The admiral frowned ferociously. He and Nathan were going to have to have a little talk about the courtesy due a flag officer, he thought thunderously, and after that they'd—

His thoughts chopped off in a harsh, strangled gasp as another face appeared on his display. Other people might not have recognized it with the hair which framed it reduced to a short, feathery mass of curls and one side paralyzed, but Hamish Alexander had seen that same face in exactly that same condition once before, and his heart seemed to stop beating.

It can't be, he thought numbly. It can't be! She's dead\ She's—

His thoughts disintegrated into chaos and incoherence as the shock roared through him, and then the woman on his display spoke.

"Trevor System Command, this is Admiral Honor Harrington." Her voice sounded calm and absolutely professional—or would have, to someone who didn't know her. But White Haven saw the emotion burning in her good eye, heard it hovering in the slurred soprano. "I'm sure no one in the Alliance expected to see me again, but I assure you that the rumors of my recent death have been exaggerated. I am accompanied by approximately one hundred and six thousand liberated inmates of the prison planet Hades, and I expect the arrival of another quarter million or so within the next eleven days—our transports have military hyper generators and we made a faster passage than they will. I regret any confusion or alarm we may have caused by turning up in Peep ships, but they were the only ones we could . . . appropriate for the voyage."
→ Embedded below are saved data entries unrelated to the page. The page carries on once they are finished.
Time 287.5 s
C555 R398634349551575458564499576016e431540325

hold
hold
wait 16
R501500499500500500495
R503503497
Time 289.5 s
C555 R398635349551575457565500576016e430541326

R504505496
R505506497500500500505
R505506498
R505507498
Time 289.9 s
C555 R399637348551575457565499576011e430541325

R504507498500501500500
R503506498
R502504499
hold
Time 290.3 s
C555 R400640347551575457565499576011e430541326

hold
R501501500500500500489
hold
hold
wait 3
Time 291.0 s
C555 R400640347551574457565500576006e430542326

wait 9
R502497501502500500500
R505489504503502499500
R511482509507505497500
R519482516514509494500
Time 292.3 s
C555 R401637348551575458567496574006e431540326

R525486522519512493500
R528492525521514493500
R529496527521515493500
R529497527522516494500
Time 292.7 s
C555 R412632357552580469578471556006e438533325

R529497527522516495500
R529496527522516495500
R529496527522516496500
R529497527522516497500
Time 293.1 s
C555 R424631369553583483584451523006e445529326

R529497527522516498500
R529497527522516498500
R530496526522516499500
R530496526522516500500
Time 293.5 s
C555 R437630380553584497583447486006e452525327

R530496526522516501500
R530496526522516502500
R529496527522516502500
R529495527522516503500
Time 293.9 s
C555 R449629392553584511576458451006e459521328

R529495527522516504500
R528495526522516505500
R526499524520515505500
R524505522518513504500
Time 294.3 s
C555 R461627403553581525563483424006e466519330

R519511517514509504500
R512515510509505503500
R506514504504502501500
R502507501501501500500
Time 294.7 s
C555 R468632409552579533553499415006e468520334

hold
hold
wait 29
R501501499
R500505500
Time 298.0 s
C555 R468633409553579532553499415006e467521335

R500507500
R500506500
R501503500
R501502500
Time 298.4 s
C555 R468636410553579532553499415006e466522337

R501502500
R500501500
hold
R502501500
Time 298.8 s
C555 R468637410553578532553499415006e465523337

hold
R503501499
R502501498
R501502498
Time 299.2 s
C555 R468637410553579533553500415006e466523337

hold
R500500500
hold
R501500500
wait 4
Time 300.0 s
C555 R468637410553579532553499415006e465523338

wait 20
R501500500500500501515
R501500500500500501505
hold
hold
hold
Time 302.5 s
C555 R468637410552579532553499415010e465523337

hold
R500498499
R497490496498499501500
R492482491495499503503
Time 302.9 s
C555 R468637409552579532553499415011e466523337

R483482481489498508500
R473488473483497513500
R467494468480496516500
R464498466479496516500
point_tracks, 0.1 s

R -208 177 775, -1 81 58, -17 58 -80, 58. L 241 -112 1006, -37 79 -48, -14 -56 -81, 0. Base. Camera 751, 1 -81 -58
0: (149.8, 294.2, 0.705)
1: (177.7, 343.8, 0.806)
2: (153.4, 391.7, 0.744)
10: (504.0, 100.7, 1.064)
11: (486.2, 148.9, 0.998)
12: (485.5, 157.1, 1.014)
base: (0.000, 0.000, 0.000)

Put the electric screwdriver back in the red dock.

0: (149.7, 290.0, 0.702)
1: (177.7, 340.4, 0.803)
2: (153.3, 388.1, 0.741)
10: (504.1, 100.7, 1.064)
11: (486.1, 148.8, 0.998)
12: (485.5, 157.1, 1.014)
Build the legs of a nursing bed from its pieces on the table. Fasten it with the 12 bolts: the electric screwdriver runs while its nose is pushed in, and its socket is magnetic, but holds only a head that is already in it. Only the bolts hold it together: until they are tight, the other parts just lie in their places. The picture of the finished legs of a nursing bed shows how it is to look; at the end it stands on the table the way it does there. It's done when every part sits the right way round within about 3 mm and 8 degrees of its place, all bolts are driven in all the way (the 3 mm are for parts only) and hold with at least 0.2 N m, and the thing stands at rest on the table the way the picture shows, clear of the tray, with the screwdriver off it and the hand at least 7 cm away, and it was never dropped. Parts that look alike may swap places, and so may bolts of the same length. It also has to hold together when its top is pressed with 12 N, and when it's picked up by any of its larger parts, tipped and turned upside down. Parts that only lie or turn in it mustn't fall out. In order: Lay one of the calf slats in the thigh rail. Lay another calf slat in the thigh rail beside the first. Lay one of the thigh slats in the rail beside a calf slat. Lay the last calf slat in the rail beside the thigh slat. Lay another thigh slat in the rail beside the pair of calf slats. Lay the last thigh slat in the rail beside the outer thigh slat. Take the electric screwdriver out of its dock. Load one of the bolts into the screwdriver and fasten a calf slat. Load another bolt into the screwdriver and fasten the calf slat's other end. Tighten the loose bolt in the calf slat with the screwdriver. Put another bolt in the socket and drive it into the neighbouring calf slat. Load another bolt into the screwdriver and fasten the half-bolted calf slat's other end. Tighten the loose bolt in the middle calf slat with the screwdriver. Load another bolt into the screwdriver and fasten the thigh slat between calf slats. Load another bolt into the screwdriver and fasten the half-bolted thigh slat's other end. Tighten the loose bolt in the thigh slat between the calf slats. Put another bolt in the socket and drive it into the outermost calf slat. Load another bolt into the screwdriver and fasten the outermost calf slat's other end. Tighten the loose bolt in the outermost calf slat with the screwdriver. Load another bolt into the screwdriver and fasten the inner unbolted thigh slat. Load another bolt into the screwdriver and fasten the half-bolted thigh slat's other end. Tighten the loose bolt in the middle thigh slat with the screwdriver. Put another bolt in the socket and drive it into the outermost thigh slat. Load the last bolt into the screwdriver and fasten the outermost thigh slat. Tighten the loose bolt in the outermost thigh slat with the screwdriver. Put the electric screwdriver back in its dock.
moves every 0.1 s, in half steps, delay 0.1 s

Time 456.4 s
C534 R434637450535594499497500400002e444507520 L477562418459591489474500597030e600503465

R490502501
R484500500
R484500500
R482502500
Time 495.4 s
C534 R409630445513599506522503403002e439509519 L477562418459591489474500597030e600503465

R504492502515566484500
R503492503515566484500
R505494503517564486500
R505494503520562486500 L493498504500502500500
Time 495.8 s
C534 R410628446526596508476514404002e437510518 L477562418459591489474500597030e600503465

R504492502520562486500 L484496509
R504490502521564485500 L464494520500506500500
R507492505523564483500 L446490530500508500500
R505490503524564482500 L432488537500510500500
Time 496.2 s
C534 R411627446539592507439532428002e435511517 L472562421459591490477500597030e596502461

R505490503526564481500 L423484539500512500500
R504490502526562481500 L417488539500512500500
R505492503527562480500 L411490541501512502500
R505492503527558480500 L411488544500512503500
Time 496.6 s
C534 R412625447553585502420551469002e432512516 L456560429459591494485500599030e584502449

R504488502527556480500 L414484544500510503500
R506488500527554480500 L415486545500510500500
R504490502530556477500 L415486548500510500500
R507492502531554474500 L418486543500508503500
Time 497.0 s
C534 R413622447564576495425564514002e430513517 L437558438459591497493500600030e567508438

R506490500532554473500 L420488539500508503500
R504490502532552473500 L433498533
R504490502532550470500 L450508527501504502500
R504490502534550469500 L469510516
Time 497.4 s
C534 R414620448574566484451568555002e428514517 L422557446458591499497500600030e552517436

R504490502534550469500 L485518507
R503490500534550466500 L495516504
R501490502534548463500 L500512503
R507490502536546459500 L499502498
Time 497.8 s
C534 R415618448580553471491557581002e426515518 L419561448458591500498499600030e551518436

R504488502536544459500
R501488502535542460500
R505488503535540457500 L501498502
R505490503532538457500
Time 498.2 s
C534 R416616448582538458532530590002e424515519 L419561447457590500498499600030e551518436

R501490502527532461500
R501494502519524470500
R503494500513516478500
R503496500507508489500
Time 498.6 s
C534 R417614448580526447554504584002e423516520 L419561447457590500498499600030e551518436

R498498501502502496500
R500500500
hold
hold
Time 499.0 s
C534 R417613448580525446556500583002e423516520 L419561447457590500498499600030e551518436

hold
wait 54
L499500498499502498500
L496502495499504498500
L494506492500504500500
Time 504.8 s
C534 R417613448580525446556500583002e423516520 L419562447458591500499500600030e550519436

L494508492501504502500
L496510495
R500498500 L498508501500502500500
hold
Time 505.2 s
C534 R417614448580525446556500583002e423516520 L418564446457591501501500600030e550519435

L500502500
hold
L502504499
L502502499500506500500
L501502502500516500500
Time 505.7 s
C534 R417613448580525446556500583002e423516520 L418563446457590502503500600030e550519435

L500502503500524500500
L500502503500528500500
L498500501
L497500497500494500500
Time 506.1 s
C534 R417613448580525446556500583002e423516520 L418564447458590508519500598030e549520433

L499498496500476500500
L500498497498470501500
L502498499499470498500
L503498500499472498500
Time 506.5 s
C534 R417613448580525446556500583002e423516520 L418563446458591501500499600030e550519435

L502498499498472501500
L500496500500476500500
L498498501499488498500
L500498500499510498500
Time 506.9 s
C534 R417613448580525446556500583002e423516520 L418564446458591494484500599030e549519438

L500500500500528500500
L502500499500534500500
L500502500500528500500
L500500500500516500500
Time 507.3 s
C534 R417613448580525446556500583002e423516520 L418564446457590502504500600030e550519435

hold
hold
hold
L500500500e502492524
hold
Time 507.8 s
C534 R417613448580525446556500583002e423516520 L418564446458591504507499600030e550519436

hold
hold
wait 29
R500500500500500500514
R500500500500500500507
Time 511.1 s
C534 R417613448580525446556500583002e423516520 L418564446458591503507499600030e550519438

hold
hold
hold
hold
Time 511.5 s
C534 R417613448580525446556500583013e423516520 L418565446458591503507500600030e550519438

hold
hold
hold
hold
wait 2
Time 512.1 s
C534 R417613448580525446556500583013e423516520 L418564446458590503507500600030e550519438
The right side of her mouth smiled from the display, but her voice went husky and wavered for a moment, and she stopped to clear her throat. White Haven reached out, his fingers trembling, and touched her face on the com as gently as he might have touched a terrified bird, yet the terror was his, and he knew it.

"We will remain where we are, with our drives, sidewall, weapons, and active sensors down until you've had time to check us out and establish our bona fides," she went on after a moment, struggling to maintain her professional tone, "but I'd appreciate it if you could expedite. We were forced to pack these ships to the deckheads to get all our people aboard, and our life support could be in better shape. We—"

She broke off, blinking hard, and Hamish Alexander's heart was an impossible weight in his chest—heavy as a neutron star and yet soaring and thundering with emotions so powerful they terrified him—as he stared at her face. He was afraid to so much as breathe lest the oxygen wake him and destroy this impossible dream, and he realized he was weeping only when his display shimmered. And then she spoke again, and this time everyone heard the catch in her breath, the proud tears she refused to shed hanging in her soft voice.

"We're home, System Command," she said. "It took us a while, but we're home."